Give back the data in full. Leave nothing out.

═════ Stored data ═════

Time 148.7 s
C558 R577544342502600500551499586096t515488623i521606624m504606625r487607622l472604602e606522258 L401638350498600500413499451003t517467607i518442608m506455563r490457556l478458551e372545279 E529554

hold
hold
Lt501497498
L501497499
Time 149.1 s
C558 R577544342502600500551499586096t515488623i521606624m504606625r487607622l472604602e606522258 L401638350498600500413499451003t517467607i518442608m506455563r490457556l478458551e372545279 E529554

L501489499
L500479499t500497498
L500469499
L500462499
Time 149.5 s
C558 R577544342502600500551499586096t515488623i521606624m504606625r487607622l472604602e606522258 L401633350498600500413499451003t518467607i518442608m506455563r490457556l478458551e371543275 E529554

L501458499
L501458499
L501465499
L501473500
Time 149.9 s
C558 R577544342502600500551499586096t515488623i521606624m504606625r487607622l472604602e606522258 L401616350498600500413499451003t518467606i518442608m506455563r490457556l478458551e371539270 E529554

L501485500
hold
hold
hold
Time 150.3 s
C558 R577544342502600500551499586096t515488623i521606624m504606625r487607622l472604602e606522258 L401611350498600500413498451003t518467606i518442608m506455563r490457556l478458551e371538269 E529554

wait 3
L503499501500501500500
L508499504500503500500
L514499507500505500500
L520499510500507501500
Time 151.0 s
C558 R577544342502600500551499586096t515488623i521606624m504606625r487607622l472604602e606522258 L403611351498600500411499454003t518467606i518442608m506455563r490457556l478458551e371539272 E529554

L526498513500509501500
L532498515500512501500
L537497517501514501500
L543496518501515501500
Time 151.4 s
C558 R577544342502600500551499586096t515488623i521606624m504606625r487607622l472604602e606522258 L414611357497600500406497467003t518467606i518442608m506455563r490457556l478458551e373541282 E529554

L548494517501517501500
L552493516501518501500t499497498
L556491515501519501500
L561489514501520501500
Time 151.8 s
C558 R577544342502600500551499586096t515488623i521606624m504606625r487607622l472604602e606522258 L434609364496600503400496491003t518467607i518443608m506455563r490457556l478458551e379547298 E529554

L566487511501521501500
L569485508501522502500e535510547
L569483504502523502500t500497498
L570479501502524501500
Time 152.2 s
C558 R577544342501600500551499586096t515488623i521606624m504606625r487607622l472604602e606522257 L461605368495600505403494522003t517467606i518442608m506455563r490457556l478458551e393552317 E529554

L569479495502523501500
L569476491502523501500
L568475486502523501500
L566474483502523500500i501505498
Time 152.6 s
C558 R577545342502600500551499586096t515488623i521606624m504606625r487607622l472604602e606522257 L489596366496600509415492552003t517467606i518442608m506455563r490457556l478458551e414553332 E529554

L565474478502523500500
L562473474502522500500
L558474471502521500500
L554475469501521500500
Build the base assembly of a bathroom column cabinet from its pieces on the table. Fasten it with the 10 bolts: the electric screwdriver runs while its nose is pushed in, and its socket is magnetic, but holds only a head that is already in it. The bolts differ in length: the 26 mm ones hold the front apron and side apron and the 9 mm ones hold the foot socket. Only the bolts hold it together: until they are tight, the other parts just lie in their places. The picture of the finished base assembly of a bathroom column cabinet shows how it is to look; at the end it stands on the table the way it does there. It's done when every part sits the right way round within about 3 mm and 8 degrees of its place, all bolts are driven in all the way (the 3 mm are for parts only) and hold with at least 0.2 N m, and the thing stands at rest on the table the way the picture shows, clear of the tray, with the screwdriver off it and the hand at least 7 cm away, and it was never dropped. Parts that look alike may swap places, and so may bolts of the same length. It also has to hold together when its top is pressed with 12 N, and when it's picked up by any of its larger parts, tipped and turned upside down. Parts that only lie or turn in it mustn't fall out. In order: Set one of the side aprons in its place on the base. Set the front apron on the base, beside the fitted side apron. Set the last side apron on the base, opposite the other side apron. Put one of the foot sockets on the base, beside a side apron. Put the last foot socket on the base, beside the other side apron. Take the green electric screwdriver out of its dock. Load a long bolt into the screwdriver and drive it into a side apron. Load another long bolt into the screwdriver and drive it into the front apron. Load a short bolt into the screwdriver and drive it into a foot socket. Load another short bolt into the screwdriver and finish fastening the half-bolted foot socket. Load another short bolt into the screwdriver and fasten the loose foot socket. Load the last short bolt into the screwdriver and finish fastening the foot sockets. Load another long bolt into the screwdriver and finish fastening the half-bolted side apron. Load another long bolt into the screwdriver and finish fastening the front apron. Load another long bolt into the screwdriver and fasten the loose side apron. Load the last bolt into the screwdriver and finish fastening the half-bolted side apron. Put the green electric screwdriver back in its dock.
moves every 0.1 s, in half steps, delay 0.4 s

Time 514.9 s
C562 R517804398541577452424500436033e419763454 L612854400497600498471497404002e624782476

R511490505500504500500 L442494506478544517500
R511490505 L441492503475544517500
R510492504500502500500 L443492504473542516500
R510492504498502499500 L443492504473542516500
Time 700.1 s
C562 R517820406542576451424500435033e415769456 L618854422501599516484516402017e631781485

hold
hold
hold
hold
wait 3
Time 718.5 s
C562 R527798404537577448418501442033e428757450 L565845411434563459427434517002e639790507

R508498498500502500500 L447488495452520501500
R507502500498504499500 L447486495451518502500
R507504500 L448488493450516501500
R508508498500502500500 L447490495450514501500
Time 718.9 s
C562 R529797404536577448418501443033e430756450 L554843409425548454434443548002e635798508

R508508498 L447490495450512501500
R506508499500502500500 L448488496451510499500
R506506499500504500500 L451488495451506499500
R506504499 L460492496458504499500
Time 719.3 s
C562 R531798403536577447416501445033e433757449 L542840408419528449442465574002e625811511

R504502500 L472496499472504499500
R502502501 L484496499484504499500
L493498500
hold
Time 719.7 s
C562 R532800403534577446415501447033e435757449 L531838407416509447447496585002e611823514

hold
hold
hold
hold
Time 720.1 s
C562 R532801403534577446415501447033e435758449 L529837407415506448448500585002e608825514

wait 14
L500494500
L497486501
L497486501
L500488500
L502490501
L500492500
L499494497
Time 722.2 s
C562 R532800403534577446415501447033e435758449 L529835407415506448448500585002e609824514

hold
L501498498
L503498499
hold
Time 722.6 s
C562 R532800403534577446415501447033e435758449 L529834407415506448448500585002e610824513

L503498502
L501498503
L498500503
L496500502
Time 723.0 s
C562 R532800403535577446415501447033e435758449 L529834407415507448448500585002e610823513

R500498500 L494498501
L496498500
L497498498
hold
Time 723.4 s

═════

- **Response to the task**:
Time 148.7 s
C558 R577544342502600500551499586096t515488623i521606624m504606625r487607622l472604602e606522258 L401638350498600500413499451003t517467607i518442608m506455563r490457556l478458551e372545279 E529554

hold
hold
Lt501497498
L501497499
Time 149.1 s
C558 R577544342502600500551499586096t515488623i521606624m504606625r487607622l472604602e606522258 L401638350498600500413499451003t517467607i518442608m506455563r490457556l478458551e372545279 E529554

L501489499
L500479499t500497498
L500469499
L500462499
Time 149.5 s
C558 R577544342502600500551499586096t515488623i521606624m504606625r487607622l472604602e606522258 L401633350498600500413499451003t518467607i518442608m506455563r490457556l478458551e371543275 E529554

L501458499
L501458499
L501465499
L501473500
Time 149.9 s
C558 R577544342502600500551499586096t515488623i521606624m504606625r487607622l472604602e606522258 L401616350498600500413499451003t518467606i518442608m506455563r490457556l478458551e371539270 E529554

L501485500
hold
hold
hold
Time 150.3 s
C558 R577544342502600500551499586096t515488623i521606624m504606625r487607622l472604602e606522258 L401611350498600500413498451003t518467606i518442608m506455563r490457556l478458551e371538269 E529554

wait 3
L503499501500501500500
L508499504500503500500
L514499507500505500500
L520499510500507501500
Time 151.0 s
C558 R577544342502600500551499586096t515488623i521606624m504606625r487607622l472604602e606522258 L403611351498600500411499454003t518467606i518442608m506455563r490457556l478458551e371539272 E529554

L526498513500509501500
L532498515500512501500
L537497517501514501500
L543496518501515501500
Time 151.4 s
C558 R577544342502600500551499586096t515488623i521606624m504606625r487607622l472604602e606522258 L414611357497600500406497467003t518467606i518442608m506455563r490457556l478458551e373541282 E529554

L548494517501517501500
L552493516501518501500t499497498
L556491515501519501500
L561489514501520501500
Time 151.8 s
C558 R577544342502600500551499586096t515488623i521606624m504606625r487607622l472604602e606522258 L434609364496600503400496491003t518467607i518443608m506455563r490457556l478458551e379547298 E529554

L566487511501521501500
L569485508501522502500e535510547
L569483504502523502500t500497498
L570479501502524501500
Time 152.2 s
C558 R577544342501600500551499586096t515488623i521606624m504606625r487607622l472604602e606522257 L461605368495600505403494522003t517467606i518442608m506455563r490457556l478458551e393552317 E529554

L569479495502523501500
L569476491502523501500
L568475486502523501500
L566474483502523500500i501505498
Time 152.6 s
C558 R577545342502600500551499586096t515488623i521606624m504606625r487607622l472604602e606522257 L489596366496600509415492552003t517467606i518442608m506455563r490457556l478458551e414553332 E529554

L565474478502523500500
L562473474502522500500
L558474471502521500500
L554475469501521500500
Build the base assembly of a bathroom column cabinet from its pieces on the table. Fasten it with the 10 bolts: the electric screwdriver runs while its nose is pushed in, and its socket is magnetic, but holds only a head that is already in it. The bolts differ in length: the 26 mm ones hold the front apron and side apron and the 9 mm ones hold the foot socket. Only the bolts hold it together: until they are tight, the other parts just lie in their places. The picture of the finished base assembly of a bathroom column cabinet shows how it is to look; at the end it stands on the table the way it does there. It's done when every part sits the right way round within about 3 mm and 8 degrees of its place, all bolts are driven in all the way (the 3 mm are for parts only) and hold with at least 0.2 N m, and the thing stands at rest on the table the way the picture shows, clear of the tray, with the screwdriver off it and the hand at least 7 cm away, and it was never dropped. Parts that look alike may swap places, and so may bolts of the same length. It also has to hold together when its top is pressed with 12 N, and when it's picked up by any of its larger parts, tipped and turned upside down. Parts that only lie or turn in it mustn't fall out. In order: Set one of the side aprons in its place on the base. Set the front apron on the base, beside the fitted side apron. Set the last side apron on the base, opposite the other side apron. Put one of the foot sockets on the base, beside a side apron. Put the last foot socket on the base, beside the other side apron. Take the green electric screwdriver out of its dock. Load a long bolt into the screwdriver and drive it into a side apron. Load another long bolt into the screwdriver and drive it into the front apron. Load a short bolt into the screwdriver and drive it into a foot socket. Load another short bolt into the screwdriver and finish fastening the half-bolted foot socket. Load another short bolt into the screwdriver and fasten the loose foot socket. Load the last short bolt into the screwdriver and finish fastening the foot sockets. Load another long bolt into the screwdriver and finish fastening the half-bolted side apron. Load another long bolt into the screwdriver and finish fastening the front apron. Load another long bolt into the screwdriver and fasten the loose side apron. Load the last bolt into the screwdriver and finish fastening the half-bolted side apron. Put the green electric screwdriver back in its dock.
moves every 0.1 s, in half steps, delay 0.4 s

Time 514.9 s
C562 R517804398541577452424500436033e419763454 L612854400497600498471497404002e624782476

R511490505500504500500 L442494506478544517500
R511490505 L441492503475544517500
R510492504500502500500 L443492504473542516500
R510492504498502499500 L443492504473542516500
Time 700.1 s
C562 R517820406542576451424500435033e415769456 L618854422501599516484516402017e631781485

hold
hold
hold
hold
wait 3
Time 718.5 s
C562 R527798404537577448418501442033e428757450 L565845411434563459427434517002e639790507

R508498498500502500500 L447488495452520501500
R507502500498504499500 L447486495451518502500
R507504500 L448488493450516501500
R508508498500502500500 L447490495450514501500
Time 718.9 s
C562 R529797404536577448418501443033e430756450 L554843409425548454434443548002e635798508

R508508498 L447490495450512501500
R506508499500502500500 L448488496451510499500
R506506499500504500500 L451488495451506499500
R506504499 L460492496458504499500
Time 719.3 s
C562 R531798403536577447416501445033e433757449 L542840408419528449442465574002e625811511

R504502500 L472496499472504499500
R502502501 L484496499484504499500
L493498500
hold
Time 719.7 s
C562 R532800403534577446415501447033e435757449 L531838407416509447447496585002e611823514

hold
hold
hold
hold
Time 720.1 s
C562 R532801403534577446415501447033e435758449 L529837407415506448448500585002e608825514

wait 14
L500494500
L497486501
L497486501
L500488500
L502490501
L500492500
L499494497
Time 722.2 s
C562 R532800403534577446415501447033e435758449 L529835407415506448448500585002e609824514

hold
L501498498
L503498499
hold
Time 722.6 s
C562 R532800403534577446415501447033e435758449 L529834407415506448448500585002e610824513

L503498502
L501498503
L498500503
L496500502
Time 723.0 s
C562 R532800403535577446415501447033e435758449 L529834407415507448448500585002e610823513

R500498500 L494498501
L496498500
L497498498
hold
Time 723.4 s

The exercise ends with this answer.